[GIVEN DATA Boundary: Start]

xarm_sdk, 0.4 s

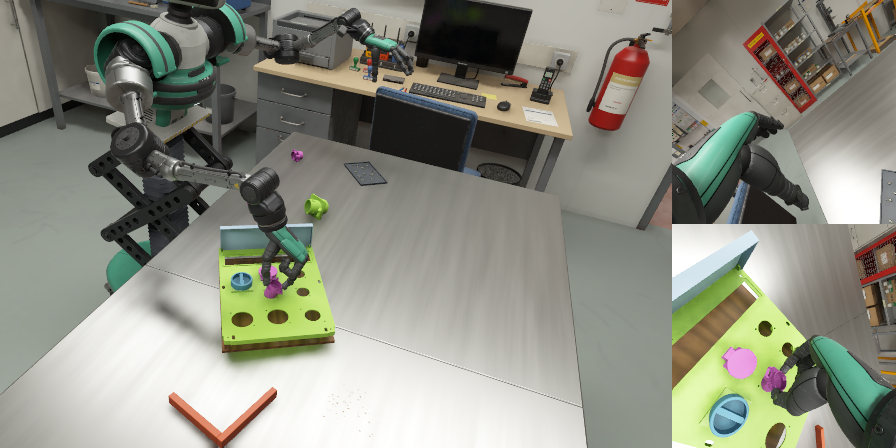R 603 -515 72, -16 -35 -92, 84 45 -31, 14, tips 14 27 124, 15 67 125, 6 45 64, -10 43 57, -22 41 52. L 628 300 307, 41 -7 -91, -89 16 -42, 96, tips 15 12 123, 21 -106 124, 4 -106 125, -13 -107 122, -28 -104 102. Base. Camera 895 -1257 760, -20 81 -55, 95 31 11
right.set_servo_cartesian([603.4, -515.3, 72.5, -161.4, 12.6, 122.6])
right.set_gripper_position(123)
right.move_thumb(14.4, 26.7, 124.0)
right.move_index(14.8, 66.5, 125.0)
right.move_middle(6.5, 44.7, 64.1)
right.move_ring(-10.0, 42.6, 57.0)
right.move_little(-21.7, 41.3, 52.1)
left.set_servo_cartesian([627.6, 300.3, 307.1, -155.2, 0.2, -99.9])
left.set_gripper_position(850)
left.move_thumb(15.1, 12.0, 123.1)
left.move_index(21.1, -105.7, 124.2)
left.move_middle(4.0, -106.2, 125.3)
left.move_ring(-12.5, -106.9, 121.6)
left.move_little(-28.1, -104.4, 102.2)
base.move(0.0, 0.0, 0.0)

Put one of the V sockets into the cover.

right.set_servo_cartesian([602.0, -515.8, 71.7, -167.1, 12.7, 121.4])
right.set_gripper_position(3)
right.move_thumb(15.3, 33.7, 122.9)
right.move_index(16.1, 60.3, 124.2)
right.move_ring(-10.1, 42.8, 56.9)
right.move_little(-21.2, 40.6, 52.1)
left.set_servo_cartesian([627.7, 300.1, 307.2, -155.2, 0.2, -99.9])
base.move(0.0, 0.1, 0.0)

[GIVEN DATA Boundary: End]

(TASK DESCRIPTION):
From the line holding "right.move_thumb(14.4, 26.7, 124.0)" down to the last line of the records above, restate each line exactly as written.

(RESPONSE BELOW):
right.move_thumb(14.4, 26.7, 124.0)
right.move_index(14.8, 66.5, 125.0)
right.move_middle(6.5, 44.7, 64.1)
right.move_ring(-10.0, 42.6, 57.0)
right.move_little(-21.7, 41.3, 52.1)
left.set_servo_cartesian([627.6, 300.3, 307.1, -155.2, 0.2, -99.9])
left.set_gripper_position(850)
left.move_thumb(15.1, 12.0, 123.1)
left.move_index(21.1, -105.7, 124.2)
left.move_middle(4.0, -106.2, 125.3)
left.move_ring(-12.5, -106.9, 121.6)
left.move_little(-28.1, -104.4, 102.2)
base.move(0.0, 0.0, 0.0)

Put one of the V sockets into the cover.

right.set_servo_cartesian([602.0, -515.8, 71.7, -167.1, 12.7, 121.4])
right.set_gripper_position(3)
right.move_thumb(15.3, 33.7, 122.9)
right.move_index(16.1, 60.3, 124.2)
right.move_ring(-10.1, 42.8, 56.9)
right.move_little(-21.2, 40.6, 52.1)
left.set_servo_cartesian([627.7, 300.1, 307.2, -155.2, 0.2, -99.9])
base.move(0.0, 0.1, 0.0)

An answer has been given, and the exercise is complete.